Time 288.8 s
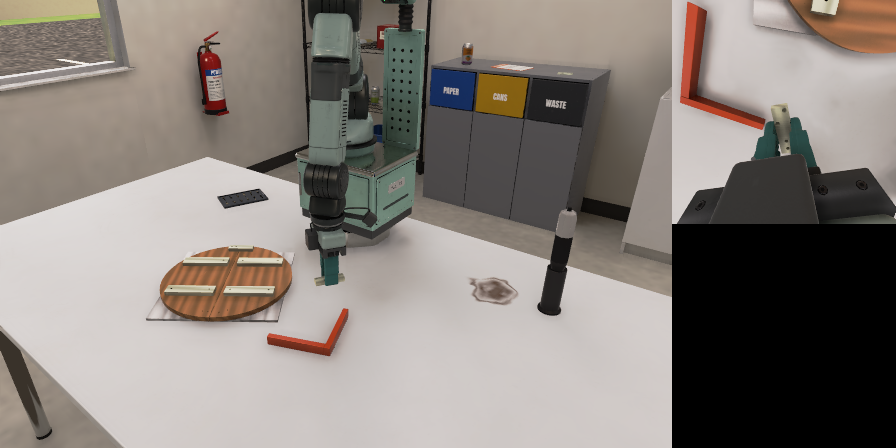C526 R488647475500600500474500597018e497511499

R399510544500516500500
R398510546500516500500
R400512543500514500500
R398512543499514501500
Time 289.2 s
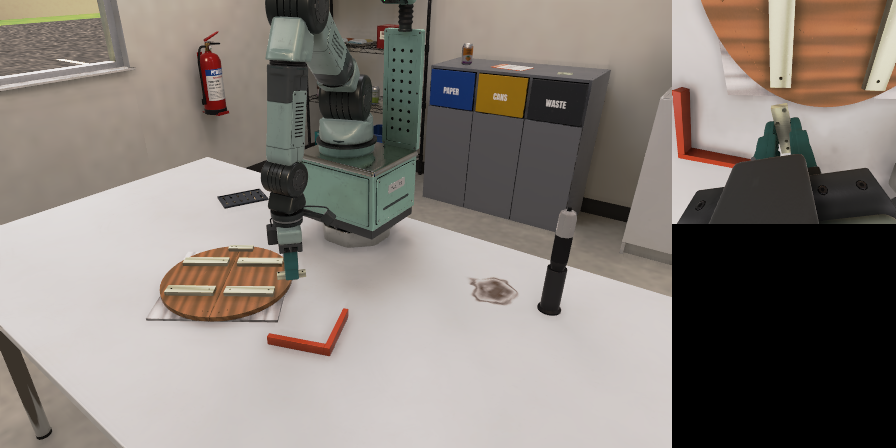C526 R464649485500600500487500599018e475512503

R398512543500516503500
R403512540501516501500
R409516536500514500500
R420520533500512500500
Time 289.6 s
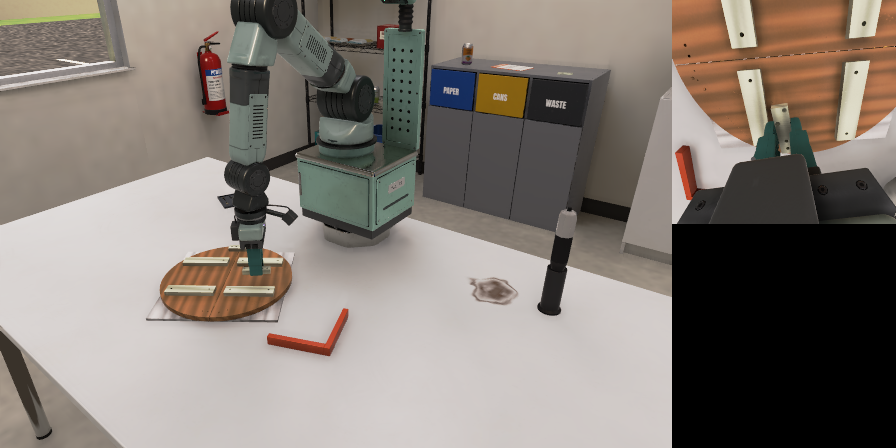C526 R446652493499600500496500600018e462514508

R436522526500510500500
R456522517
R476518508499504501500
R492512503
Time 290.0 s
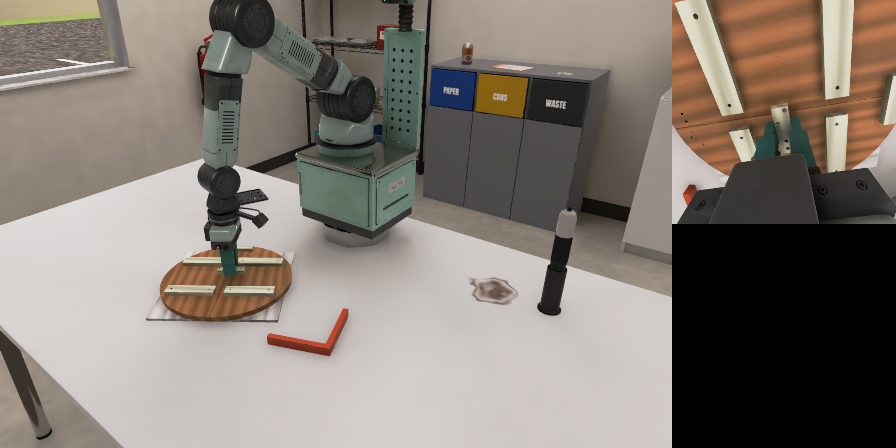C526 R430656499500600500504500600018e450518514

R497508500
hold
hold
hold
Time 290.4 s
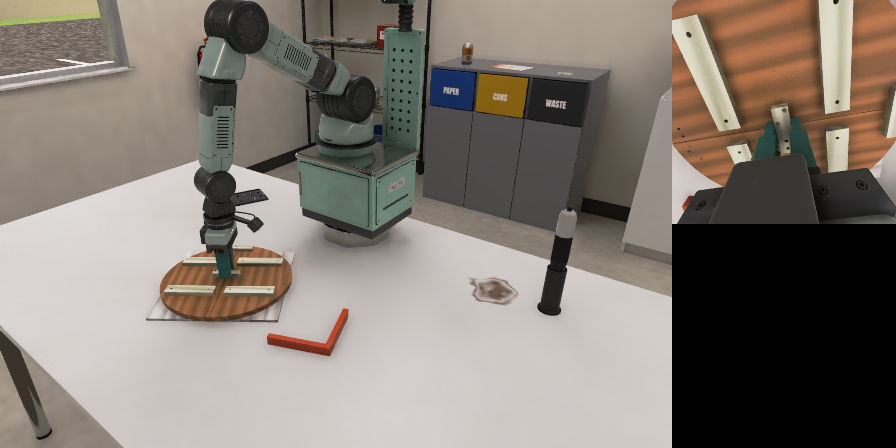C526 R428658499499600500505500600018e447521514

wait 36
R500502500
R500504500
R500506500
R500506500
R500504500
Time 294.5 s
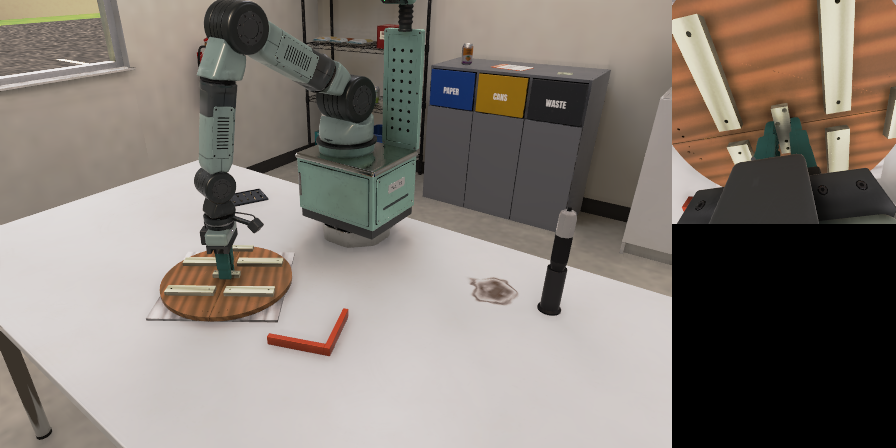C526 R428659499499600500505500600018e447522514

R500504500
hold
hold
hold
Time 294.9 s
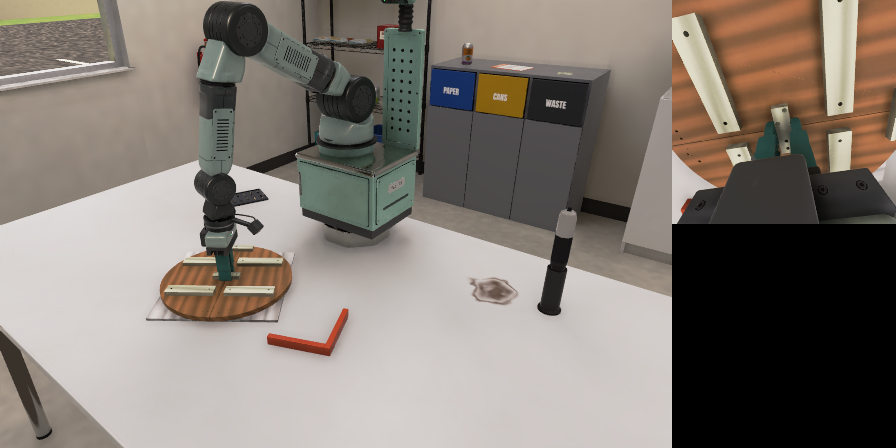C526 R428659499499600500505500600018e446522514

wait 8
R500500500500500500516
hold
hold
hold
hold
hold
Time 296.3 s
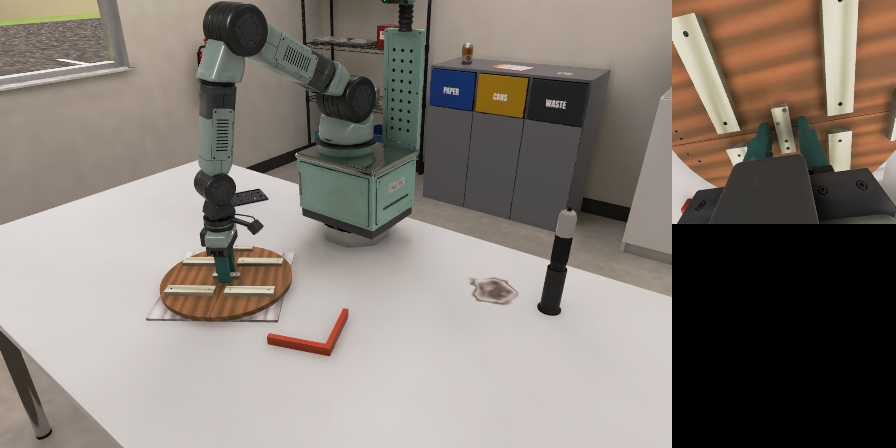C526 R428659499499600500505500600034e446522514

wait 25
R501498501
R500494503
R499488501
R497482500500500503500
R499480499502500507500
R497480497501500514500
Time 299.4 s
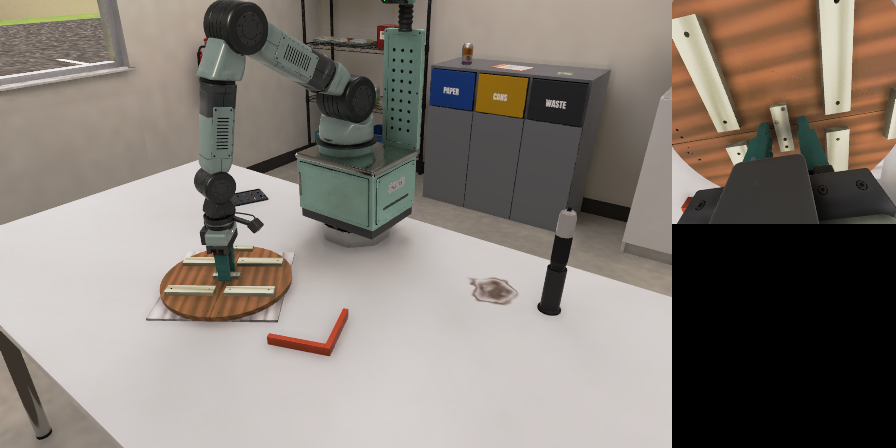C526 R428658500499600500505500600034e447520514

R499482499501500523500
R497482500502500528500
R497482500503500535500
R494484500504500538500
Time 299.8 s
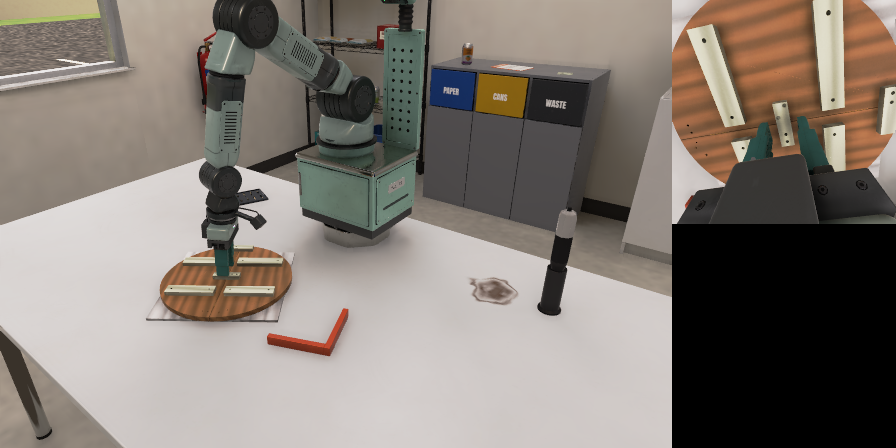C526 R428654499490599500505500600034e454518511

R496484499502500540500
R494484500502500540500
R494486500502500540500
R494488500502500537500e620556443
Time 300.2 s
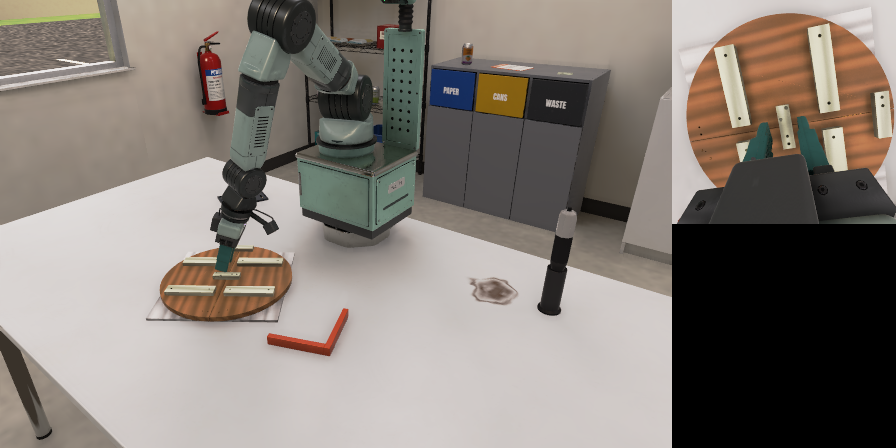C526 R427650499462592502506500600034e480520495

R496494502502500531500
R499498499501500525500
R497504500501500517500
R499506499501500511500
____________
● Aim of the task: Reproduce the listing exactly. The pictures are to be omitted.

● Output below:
Time 288.8 s
C526 R488647475500600500474500597018e497511499

R399510544500516500500
R398510546500516500500
R400512543500514500500
R398512543499514501500
Time 289.2 s
C526 R464649485500600500487500599018e475512503

R398512543500516503500
R403512540501516501500
R409516536500514500500
R420520533500512500500
Time 289.6 s
C526 R446652493499600500496500600018e462514508

R436522526500510500500
R456522517
R476518508499504501500
R492512503
Time 290.0 s
C526 R430656499500600500504500600018e450518514

R497508500
hold
hold
hold
Time 290.4 s
C526 R428658499499600500505500600018e447521514

wait 36
R500502500
R500504500
R500506500
R500506500
R500504500
Time 294.5 s
C526 R428659499499600500505500600018e447522514

R500504500
hold
hold
hold
Time 294.9 s
C526 R428659499499600500505500600018e446522514

wait 8
R500500500500500500516
hold
hold
hold
hold
hold
Time 296.3 s
C526 R428659499499600500505500600034e446522514

wait 25
R501498501
R500494503
R499488501
R497482500500500503500
R499480499502500507500
R497480497501500514500
Time 299.4 s
C526 R428658500499600500505500600034e447520514

R499482499501500523500
R497482500502500528500
R497482500503500535500
R494484500504500538500
Time 299.8 s
C526 R428654499490599500505500600034e454518511

R496484499502500540500
R494484500502500540500
R494486500502500540500
R494488500502500537500e620556443
Time 300.2 s
C526 R427650499462592502506500600034e480520495

R496494502502500531500
R499498499501500525500
R497504500501500517500
R499506499501500511500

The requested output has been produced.